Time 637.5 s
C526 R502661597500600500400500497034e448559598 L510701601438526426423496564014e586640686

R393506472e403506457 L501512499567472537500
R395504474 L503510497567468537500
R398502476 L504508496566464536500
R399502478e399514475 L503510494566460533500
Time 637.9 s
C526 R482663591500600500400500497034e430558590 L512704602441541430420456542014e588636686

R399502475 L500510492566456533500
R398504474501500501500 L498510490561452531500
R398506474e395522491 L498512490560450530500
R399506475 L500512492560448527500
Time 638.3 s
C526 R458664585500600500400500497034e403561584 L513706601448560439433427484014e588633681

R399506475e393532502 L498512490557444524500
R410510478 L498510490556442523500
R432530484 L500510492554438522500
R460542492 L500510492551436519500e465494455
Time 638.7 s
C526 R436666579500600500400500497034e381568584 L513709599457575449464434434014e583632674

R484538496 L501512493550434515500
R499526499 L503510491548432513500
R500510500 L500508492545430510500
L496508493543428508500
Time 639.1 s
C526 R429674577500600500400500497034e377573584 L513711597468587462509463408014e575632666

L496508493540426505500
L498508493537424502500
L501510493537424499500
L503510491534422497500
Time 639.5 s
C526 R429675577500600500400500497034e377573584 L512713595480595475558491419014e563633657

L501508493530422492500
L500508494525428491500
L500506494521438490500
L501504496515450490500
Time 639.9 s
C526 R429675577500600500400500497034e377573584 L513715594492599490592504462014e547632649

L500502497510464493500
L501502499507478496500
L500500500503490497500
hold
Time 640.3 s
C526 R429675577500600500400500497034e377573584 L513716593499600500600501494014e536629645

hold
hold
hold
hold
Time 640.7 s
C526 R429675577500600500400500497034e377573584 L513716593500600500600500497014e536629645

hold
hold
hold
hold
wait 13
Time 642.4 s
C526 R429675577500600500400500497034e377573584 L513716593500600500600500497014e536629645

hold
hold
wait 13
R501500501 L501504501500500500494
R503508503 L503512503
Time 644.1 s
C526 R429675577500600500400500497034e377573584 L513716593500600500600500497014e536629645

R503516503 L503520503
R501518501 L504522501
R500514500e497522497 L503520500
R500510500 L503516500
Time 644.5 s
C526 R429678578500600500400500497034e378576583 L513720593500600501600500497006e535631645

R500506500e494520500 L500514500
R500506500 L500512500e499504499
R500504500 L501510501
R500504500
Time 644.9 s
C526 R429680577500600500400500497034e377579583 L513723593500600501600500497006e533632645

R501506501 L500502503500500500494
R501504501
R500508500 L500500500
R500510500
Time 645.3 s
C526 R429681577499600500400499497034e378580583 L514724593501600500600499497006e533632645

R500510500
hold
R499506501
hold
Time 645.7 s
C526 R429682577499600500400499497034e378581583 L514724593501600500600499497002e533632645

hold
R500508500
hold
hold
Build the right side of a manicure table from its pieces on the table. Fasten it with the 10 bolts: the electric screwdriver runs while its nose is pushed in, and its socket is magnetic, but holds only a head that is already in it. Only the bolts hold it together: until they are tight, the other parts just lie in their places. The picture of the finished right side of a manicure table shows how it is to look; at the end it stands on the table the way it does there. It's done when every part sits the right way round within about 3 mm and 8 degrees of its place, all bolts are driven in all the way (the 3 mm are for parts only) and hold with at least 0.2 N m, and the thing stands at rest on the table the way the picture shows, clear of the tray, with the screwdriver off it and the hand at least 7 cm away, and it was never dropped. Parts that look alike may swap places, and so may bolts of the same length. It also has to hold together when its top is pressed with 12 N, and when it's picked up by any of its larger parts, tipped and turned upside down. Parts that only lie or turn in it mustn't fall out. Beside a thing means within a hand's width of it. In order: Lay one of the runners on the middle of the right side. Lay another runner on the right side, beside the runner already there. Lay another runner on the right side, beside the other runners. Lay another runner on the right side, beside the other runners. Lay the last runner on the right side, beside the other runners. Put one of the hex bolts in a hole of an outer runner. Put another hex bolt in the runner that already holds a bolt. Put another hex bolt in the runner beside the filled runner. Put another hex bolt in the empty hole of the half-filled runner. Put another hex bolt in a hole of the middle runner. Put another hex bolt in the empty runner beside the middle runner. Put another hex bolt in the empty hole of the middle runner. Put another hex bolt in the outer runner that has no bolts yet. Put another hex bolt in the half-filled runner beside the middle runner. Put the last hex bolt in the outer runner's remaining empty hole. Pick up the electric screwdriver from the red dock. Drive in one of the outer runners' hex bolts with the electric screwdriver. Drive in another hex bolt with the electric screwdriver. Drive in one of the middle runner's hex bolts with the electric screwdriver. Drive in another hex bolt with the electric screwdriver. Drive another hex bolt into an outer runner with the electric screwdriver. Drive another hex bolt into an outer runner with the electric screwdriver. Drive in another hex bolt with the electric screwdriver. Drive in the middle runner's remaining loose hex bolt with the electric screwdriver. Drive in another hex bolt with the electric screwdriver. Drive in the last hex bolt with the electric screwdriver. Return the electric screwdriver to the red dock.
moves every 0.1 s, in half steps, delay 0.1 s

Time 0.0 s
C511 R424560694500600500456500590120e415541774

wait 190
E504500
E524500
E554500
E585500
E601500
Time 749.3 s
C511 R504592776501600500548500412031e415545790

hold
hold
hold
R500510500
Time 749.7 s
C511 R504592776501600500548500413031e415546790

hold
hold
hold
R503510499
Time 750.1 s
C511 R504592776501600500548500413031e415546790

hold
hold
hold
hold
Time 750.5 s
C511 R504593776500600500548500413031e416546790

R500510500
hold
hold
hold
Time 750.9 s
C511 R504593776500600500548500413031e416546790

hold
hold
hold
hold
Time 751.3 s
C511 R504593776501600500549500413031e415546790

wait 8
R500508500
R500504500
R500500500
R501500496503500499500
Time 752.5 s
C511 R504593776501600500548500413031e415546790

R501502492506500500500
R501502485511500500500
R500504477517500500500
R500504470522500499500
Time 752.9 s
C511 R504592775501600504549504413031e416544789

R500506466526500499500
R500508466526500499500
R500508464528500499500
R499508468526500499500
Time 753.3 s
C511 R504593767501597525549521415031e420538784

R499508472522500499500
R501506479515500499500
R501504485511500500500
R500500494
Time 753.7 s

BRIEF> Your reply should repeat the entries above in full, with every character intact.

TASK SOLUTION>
Time 637.5 s
C526 R502661597500600500400500497034e448559598 L510701601438526426423496564014e586640686

R393506472e403506457 L501512499567472537500
R395504474 L503510497567468537500
R398502476 L504508496566464536500
R399502478e399514475 L503510494566460533500
Time 637.9 s
C526 R482663591500600500400500497034e430558590 L512704602441541430420456542014e588636686

R399502475 L500510492566456533500
R398504474501500501500 L498510490561452531500
R398506474e395522491 L498512490560450530500
R399506475 L500512492560448527500
Time 638.3 s
C526 R458664585500600500400500497034e403561584 L513706601448560439433427484014e588633681

R399506475e393532502 L498512490557444524500
R410510478 L498510490556442523500
R432530484 L500510492554438522500
R460542492 L500510492551436519500e465494455
Time 638.7 s
C526 R436666579500600500400500497034e381568584 L513709599457575449464434434014e583632674

R484538496 L501512493550434515500
R499526499 L503510491548432513500
R500510500 L500508492545430510500
L496508493543428508500
Time 639.1 s
C526 R429674577500600500400500497034e377573584 L513711597468587462509463408014e575632666

L496508493540426505500
L498508493537424502500
L501510493537424499500
L503510491534422497500
Time 639.5 s
C526 R429675577500600500400500497034e377573584 L512713595480595475558491419014e563633657

L501508493530422492500
L500508494525428491500
L500506494521438490500
L501504496515450490500
Time 639.9 s
C526 R429675577500600500400500497034e377573584 L513715594492599490592504462014e547632649

L500502497510464493500
L501502499507478496500
L500500500503490497500
hold
Time 640.3 s
C526 R429675577500600500400500497034e377573584 L513716593499600500600501494014e536629645

hold
hold
hold
hold
Time 640.7 s
C526 R429675577500600500400500497034e377573584 L513716593500600500600500497014e536629645

hold
hold
hold
hold
wait 13
Time 642.4 s
C526 R429675577500600500400500497034e377573584 L513716593500600500600500497014e536629645

hold
hold
wait 13
R501500501 L501504501500500500494
R503508503 L503512503
Time 644.1 s
C526 R429675577500600500400500497034e377573584 L513716593500600500600500497014e536629645

R503516503 L503520503
R501518501 L504522501
R500514500e497522497 L503520500
R500510500 L503516500
Time 644.5 s
C526 R429678578500600500400500497034e378576583 L513720593500600501600500497006e535631645

R500506500e494520500 L500514500
R500506500 L500512500e499504499
R500504500 L501510501
R500504500
Time 644.9 s
C526 R429680577500600500400500497034e377579583 L513723593500600501600500497006e533632645

R501506501 L500502503500500500494
R501504501
R500508500 L500500500
R500510500
Time 645.3 s
C526 R429681577499600500400499497034e378580583 L514724593501600500600499497006e533632645

R500510500
hold
R499506501
hold
Time 645.7 s
C526 R429682577499600500400499497034e378581583 L514724593501600500600499497002e533632645

hold
R500508500
hold
hold
Build the right side of a manicure table from its pieces on the table. Fasten it with the 10 bolts: the electric screwdriver runs while its nose is pushed in, and its socket is magnetic, but holds only a head that is already in it. Only the bolts hold it together: until they are tight, the other parts just lie in their places. The picture of the finished right side of a manicure table shows how it is to look; at the end it stands on the table the way it does there. It's done when every part sits the right way round within about 3 mm and 8 degrees of its place, all bolts are driven in all the way (the 3 mm are for parts only) and hold with at least 0.2 N m, and the thing stands at rest on the table the way the picture shows, clear of the tray, with the screwdriver off it and the hand at least 7 cm away, and it was never dropped. Parts that look alike may swap places, and so may bolts of the same length. It also has to hold together when its top is pressed with 12 N, and when it's picked up by any of its larger parts, tipped and turned upside down. Parts that only lie or turn in it mustn't fall out. Beside a thing means within a hand's width of it. In order: Lay one of the runners on the middle of the right side. Lay another runner on the right side, beside the runner already there. Lay another runner on the right side, beside the other runners. Lay another runner on the right side, beside the other runners. Lay the last runner on the right side, beside the other runners. Put one of the hex bolts in a hole of an outer runner. Put another hex bolt in the runner that already holds a bolt. Put another hex bolt in the runner beside the filled runner. Put another hex bolt in the empty hole of the half-filled runner. Put another hex bolt in a hole of the middle runner. Put another hex bolt in the empty runner beside the middle runner. Put another hex bolt in the empty hole of the middle runner. Put another hex bolt in the outer runner that has no bolts yet. Put another hex bolt in the half-filled runner beside the middle runner. Put the last hex bolt in the outer runner's remaining empty hole. Pick up the electric screwdriver from the red dock. Drive in one of the outer runners' hex bolts with the electric screwdriver. Drive in another hex bolt with the electric screwdriver. Drive in one of the middle runner's hex bolts with the electric screwdriver. Drive in another hex bolt with the electric screwdriver. Drive another hex bolt into an outer runner with the electric screwdriver. Drive another hex bolt into an outer runner with the electric screwdriver. Drive in another hex bolt with the electric screwdriver. Drive in the middle runner's remaining loose hex bolt with the electric screwdriver. Drive in another hex bolt with the electric screwdriver. Drive in the last hex bolt with the electric screwdriver. Return the electric screwdriver to the red dock.
moves every 0.1 s, in half steps, delay 0.1 s

Time 0.0 s
C511 R424560694500600500456500590120e415541774

wait 190
E504500
E524500
E554500
E585500
E601500
Time 749.3 s
C511 R504592776501600500548500412031e415545790

hold
hold
hold
R500510500
Time 749.7 s
C511 R504592776501600500548500413031e415546790

hold
hold
hold
R503510499
Time 750.1 s
C511 R504592776501600500548500413031e415546790

hold
hold
hold
hold
Time 750.5 s
C511 R504593776500600500548500413031e416546790

R500510500
hold
hold
hold
Time 750.9 s
C511 R504593776500600500548500413031e416546790

hold
hold
hold
hold
Time 751.3 s
C511 R504593776501600500549500413031e415546790

wait 8
R500508500
R500504500
R500500500
R501500496503500499500
Time 752.5 s
C511 R504593776501600500548500413031e415546790

R501502492506500500500
R501502485511500500500
R500504477517500500500
R500504470522500499500
Time 752.9 s
C511 R504592775501600504549504413031e416544789

R500506466526500499500
R500508466526500499500
R500508464528500499500
R499508468526500499500
Time 753.3 s
C511 R504593767501597525549521415031e420538784

R499508472522500499500
R501506479515500499500
R501504485511500500500
R500500494
Time 753.7 s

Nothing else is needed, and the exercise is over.